Зачем-то мама перед разводом с отцом родила дочку. Отцовство было какое-то время сомнительным, ибо маму в то время безумно любил поэт Владимир Львов. Так они и пришли в роддом: с одной стороны дядя Володя, с другой — папа с товарищем на случай возможной схватки. Но мама ушла и от папы, и от Володи. Папу она любила, но не уважала, а Володю — наоборот. У него катастрофически отсутствовало чувство юмора. Ситуация разрешилась трагически. По невыясненной причине Володя утопился. В бассейне «Москва». Коситься, разумеется, стали на Томочку, Евтушенко перестал с ней здороваться. Через десять лет у костра я услышал, как студенты поют очаровательную песню про Тамару. Я поинтересовался, чьи слова? Оказалось, Володины. А «Тамара» — Томочка.
Прочитав в «Вечерке» про развод с «гр-ном Беркенгеймом Е. А.», мама всплакнула, но не затяжно. Природа не терпит пустоты. Матушке было тридцать шесть. Мужики на Москве оборачивались ей вслед, а что творилось в подведомственных Азербайджане и Туркмении — не пересказать! А уж когда мама начинала торговаться по-турецки на рынке!.. Да что рынок! Томочку увидел в Баку сам Назым Хикмет и сделал стойку. Оправдываясь за толковище на официозном курултае, чему она была свидетелем, он подарил ей книгу с припиской под фото: «Тамара-ханум, этот восточный дурак не я». Там же — сердце, пронзенное стрелой.

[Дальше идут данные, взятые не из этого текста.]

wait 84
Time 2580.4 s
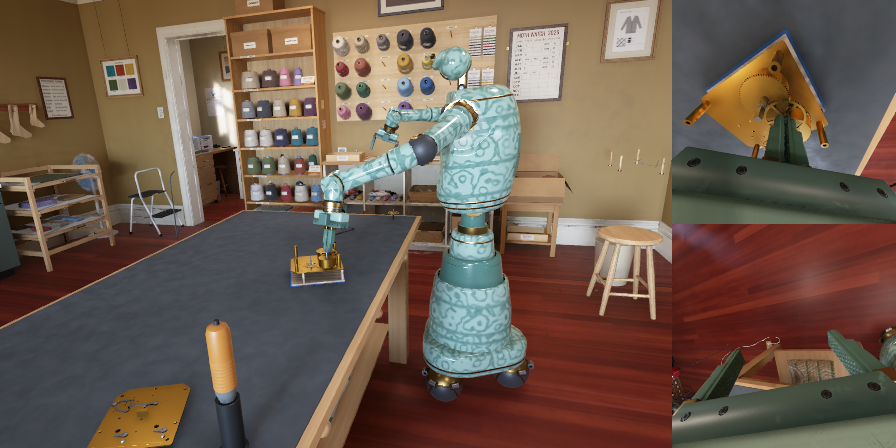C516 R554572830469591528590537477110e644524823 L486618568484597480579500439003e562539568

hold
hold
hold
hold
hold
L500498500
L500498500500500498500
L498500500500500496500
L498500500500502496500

Стрела полетела за Томочкой в Москву, и она, конечно, влюбилась в Хикмета. Он смешил ее, рассказывая про себя негероические байки. Например, как Маяковский перед его выступлением в Политехническом сказал: «Не бойся, турок, все равно не поймут». И ни слова о турецкой тюрьме и легендарном побеге на моторной лодке… Но мама устояла, она привыкла распоряжаться своей жизнью самостоятельно.